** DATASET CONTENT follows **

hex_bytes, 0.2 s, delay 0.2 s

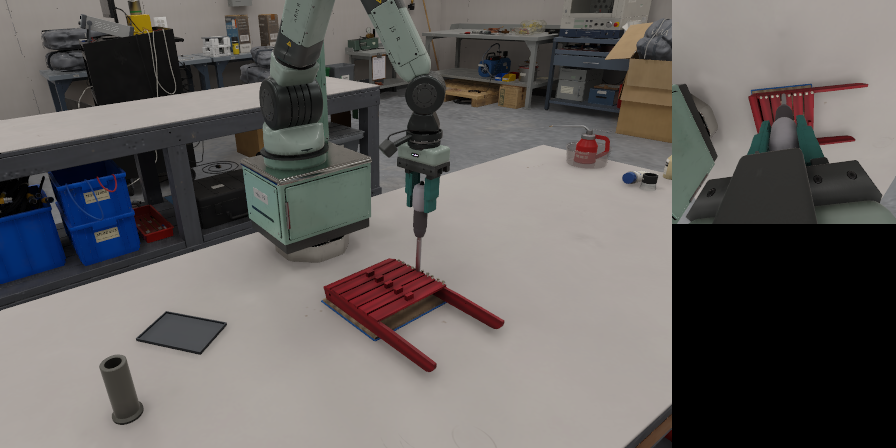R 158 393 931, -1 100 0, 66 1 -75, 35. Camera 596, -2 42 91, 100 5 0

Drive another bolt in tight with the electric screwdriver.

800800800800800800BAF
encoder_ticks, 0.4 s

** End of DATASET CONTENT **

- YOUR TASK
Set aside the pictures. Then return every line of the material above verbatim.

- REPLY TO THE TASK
hex_bytes, 0.2 s, delay 0.2 s

R 158 393 931, -1 100 0, 66 1 -75, 35. Camera 596, -2 42 91, 100 5 0

Drive another bolt in tight with the electric screwdriver.

800800800800800800BAF
encoder_ticks, 0.4 s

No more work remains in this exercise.